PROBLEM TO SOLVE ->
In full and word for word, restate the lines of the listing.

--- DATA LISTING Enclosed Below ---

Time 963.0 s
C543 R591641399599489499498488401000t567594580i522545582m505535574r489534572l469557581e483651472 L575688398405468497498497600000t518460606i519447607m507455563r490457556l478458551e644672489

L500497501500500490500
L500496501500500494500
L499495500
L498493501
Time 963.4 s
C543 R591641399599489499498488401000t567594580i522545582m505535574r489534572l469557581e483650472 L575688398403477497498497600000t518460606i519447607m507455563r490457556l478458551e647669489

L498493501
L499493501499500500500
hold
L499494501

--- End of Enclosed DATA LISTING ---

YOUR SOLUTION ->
Time 963.0 s
C543 R591641399599489499498488401000t567594580i522545582m505535574r489534572l469557581e483651472 L575688398405468497498497600000t518460606i519447607m507455563r490457556l478458551e644672489

L500497501500500490500
L500496501500500494500
L499495500
L498493501
Time 963.4 s
C543 R591641399599489499498488401000t567594580i522545582m505535574r489534572l469557581e483650472 L575688398403477497498497600000t518460606i519447607m507455563r490457556l478458551e647669489

L498493501
L499493501499500500500
hold
L499494501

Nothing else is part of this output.